The Happy Mondays
Although they remain a cult act in the United States, the rough-and-ready northern Brits of the Happy Mondays are hugely influential on today's indie/dance crossover acts. Formed by brothers Paul and Sean Ryder in '80s Manchester, the Mondays formed at the exact moment in which post-punk was fading and early dance music was starting to blow up. Though they hailed from the same rainy climes as gloomy bands like Joy Division, the Ryders largely scoffed at that sort of existential navel-gazing. They were too busy getting fucked up and making music about getting fucked up. And somehow, they landed on the same label as Joy Division and then New Order — Tony Wilson's legendary Factory Records — and became England's unlikely dance-rock saviors. The 2003 fictionalized account of this period, 24 Hour Party People, is a comedy but accurately traces the band's hapless, haphazard trajectory to near-stardom.
Early Mondays songs were weird, syncopated, dubby, skanky guitar songs with the elder Ryder, Sean, spewing all kinds of off-key gibberish. But as the band's musicianship improved along with electronic music technology, the chaotic sound gradually morphed into a dusted dance groove that owed more to acid house than to rock 'n' roll. So ridiculously trend-predictive was this band that none other than Paul Oakenfold produced some of its early releases.
But the Mondays were proud members of a slightly thuggish, very northern English drug culture, and soon the party seemed to take precedence over the music.
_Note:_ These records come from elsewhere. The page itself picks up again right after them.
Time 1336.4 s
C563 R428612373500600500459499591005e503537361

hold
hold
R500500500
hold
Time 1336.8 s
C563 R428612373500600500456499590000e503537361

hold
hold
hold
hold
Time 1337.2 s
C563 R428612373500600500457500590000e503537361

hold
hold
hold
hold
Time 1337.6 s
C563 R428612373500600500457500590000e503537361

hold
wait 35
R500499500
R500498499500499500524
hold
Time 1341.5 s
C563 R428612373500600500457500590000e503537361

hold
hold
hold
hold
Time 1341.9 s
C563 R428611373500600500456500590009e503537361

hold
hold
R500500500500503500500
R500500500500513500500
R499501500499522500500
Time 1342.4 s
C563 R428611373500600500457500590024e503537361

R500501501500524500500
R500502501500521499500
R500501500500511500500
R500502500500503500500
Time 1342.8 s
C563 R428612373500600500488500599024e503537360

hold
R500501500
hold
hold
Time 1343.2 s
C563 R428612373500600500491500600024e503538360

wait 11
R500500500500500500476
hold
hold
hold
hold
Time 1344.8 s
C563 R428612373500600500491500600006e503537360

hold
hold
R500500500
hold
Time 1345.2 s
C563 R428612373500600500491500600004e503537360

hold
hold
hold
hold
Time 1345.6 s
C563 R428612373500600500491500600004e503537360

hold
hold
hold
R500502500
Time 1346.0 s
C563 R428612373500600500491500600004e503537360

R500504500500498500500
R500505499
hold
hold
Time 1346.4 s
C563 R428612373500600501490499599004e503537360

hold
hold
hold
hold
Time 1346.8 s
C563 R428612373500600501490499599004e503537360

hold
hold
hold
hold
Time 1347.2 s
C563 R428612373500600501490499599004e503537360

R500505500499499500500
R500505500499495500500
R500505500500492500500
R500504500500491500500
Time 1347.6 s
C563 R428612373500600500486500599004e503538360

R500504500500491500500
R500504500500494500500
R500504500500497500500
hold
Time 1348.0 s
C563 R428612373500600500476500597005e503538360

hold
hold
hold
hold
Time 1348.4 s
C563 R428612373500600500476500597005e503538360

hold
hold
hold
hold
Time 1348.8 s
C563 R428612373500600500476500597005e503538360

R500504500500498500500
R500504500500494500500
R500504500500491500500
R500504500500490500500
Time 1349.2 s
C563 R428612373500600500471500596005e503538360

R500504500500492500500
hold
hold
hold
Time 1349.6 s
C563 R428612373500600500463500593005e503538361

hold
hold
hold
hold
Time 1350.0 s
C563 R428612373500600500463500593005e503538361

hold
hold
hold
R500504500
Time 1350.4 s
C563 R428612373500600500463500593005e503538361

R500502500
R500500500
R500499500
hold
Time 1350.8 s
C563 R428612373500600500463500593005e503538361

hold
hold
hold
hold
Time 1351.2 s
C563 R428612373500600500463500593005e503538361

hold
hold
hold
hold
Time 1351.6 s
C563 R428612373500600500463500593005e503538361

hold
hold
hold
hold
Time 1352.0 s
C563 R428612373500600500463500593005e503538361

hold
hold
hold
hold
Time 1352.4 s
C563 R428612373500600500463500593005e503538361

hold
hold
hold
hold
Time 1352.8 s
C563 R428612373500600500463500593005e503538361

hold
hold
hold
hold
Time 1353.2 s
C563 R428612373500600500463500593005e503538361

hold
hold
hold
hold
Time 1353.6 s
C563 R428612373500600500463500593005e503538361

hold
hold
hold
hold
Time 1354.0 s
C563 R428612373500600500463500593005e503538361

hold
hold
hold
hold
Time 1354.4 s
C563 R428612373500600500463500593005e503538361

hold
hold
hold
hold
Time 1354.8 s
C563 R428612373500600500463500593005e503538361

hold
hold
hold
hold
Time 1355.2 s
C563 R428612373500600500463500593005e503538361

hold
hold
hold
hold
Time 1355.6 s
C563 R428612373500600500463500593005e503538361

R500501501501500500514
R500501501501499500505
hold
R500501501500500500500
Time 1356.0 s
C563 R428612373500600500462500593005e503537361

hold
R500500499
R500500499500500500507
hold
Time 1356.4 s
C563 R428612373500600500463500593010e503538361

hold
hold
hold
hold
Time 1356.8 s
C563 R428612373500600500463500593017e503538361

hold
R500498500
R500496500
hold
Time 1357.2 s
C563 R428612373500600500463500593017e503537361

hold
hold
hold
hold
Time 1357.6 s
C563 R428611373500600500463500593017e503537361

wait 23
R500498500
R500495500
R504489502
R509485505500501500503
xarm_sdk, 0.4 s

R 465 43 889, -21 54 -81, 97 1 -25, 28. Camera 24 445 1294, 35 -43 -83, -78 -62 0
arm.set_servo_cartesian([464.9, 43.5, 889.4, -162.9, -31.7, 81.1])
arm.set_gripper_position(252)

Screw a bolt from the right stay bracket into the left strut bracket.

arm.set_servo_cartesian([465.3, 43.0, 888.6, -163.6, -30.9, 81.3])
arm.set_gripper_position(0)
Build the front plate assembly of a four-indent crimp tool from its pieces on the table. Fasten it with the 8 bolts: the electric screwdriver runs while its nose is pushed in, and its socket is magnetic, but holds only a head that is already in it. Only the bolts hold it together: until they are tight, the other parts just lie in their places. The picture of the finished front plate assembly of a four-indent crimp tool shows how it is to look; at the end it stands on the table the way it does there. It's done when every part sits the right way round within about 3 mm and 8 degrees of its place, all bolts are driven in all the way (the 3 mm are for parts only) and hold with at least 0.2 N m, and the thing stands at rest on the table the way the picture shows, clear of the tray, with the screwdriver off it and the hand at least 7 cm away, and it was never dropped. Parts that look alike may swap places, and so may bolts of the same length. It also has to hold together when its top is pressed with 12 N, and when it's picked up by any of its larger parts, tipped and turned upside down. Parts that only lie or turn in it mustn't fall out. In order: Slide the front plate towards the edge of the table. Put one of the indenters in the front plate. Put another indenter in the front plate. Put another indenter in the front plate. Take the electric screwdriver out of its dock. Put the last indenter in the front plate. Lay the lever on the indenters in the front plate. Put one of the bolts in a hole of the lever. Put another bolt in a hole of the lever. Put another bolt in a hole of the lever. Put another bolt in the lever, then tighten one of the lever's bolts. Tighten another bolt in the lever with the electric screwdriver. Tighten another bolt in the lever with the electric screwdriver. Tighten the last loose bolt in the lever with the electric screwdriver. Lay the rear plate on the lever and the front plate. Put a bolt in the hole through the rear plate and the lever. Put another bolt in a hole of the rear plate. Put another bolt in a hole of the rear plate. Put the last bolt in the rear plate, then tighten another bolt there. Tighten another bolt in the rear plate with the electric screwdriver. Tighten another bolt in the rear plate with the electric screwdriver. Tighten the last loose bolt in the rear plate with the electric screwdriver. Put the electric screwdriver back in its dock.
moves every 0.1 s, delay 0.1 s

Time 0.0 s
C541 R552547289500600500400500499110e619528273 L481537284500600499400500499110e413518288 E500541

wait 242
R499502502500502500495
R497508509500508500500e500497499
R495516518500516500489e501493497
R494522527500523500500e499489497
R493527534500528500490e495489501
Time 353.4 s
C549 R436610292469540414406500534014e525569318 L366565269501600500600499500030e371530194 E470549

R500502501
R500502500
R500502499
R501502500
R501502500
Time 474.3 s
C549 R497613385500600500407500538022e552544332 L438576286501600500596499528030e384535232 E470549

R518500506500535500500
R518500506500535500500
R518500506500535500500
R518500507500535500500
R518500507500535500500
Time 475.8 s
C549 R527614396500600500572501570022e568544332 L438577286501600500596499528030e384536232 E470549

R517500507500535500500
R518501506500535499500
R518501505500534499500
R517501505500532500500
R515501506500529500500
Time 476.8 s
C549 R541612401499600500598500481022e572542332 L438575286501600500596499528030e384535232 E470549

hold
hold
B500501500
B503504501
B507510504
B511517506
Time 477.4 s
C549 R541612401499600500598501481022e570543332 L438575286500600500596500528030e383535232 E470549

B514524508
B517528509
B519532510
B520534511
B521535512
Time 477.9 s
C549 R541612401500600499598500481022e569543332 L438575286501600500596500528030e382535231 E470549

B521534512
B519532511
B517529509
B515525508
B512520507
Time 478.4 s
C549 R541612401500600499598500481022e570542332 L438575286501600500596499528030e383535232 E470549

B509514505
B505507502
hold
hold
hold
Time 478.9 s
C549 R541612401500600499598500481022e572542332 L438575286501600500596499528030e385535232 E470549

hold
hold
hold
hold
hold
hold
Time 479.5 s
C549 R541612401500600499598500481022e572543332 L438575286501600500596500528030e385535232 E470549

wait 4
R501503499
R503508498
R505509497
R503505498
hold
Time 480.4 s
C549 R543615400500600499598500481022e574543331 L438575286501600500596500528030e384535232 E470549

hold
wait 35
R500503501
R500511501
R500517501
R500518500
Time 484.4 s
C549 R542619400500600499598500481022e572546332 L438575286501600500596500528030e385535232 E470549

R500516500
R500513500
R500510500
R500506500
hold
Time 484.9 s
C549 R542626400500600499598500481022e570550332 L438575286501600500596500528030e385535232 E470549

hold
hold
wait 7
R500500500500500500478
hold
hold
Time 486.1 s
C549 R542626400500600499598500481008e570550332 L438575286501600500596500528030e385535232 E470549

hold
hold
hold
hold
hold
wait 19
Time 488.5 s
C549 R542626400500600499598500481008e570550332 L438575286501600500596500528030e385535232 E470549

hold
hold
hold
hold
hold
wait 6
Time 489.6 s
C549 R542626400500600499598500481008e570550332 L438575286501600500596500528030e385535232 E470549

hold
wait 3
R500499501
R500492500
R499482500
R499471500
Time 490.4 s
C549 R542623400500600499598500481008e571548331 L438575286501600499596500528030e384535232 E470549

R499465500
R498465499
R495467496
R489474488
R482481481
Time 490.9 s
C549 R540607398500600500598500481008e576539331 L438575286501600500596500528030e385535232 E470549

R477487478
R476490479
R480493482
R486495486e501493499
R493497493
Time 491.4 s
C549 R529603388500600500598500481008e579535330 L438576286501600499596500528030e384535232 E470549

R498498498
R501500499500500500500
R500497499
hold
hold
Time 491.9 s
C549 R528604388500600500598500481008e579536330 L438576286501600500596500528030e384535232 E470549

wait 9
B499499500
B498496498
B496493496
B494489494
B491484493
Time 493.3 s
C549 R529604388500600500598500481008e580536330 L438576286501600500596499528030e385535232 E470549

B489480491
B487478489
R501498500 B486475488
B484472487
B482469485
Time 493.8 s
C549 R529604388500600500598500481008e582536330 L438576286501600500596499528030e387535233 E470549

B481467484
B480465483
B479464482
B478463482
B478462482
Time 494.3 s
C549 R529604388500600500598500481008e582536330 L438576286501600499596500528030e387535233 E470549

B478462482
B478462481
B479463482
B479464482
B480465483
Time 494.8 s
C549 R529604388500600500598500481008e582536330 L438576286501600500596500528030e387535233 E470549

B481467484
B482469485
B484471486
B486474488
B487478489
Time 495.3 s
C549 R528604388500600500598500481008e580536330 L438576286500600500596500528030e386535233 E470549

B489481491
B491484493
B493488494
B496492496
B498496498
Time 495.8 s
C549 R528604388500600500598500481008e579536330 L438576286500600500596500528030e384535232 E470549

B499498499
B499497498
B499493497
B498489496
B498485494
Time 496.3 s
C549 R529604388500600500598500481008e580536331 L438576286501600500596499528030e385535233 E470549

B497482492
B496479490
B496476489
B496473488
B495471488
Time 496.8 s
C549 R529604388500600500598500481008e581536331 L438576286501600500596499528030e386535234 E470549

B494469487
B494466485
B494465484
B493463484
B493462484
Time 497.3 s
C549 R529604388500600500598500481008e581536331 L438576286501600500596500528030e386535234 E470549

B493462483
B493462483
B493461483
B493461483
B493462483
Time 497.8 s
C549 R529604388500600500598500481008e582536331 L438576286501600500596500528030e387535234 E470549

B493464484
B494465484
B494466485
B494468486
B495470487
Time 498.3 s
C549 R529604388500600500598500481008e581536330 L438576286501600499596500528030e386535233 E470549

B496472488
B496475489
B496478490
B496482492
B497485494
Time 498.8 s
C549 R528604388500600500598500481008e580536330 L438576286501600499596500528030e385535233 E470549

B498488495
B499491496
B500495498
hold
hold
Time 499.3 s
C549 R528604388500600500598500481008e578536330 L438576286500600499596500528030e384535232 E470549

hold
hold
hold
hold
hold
This was a band, after all, that flew on Factory's dime to record in Barbados only to squander its entire recording advance on crack. Still, this reunion sees the band much older and presumably wiser. Only three original members remain: Sean Ryder, drummer Gaz Whelan, and maraca-shaking hype man Bez. But this spate of rare American appearances promises impenetrable accents, freaky dancing, and all kinds of happily boozing ex-pats merrily dancing out of the woodwork.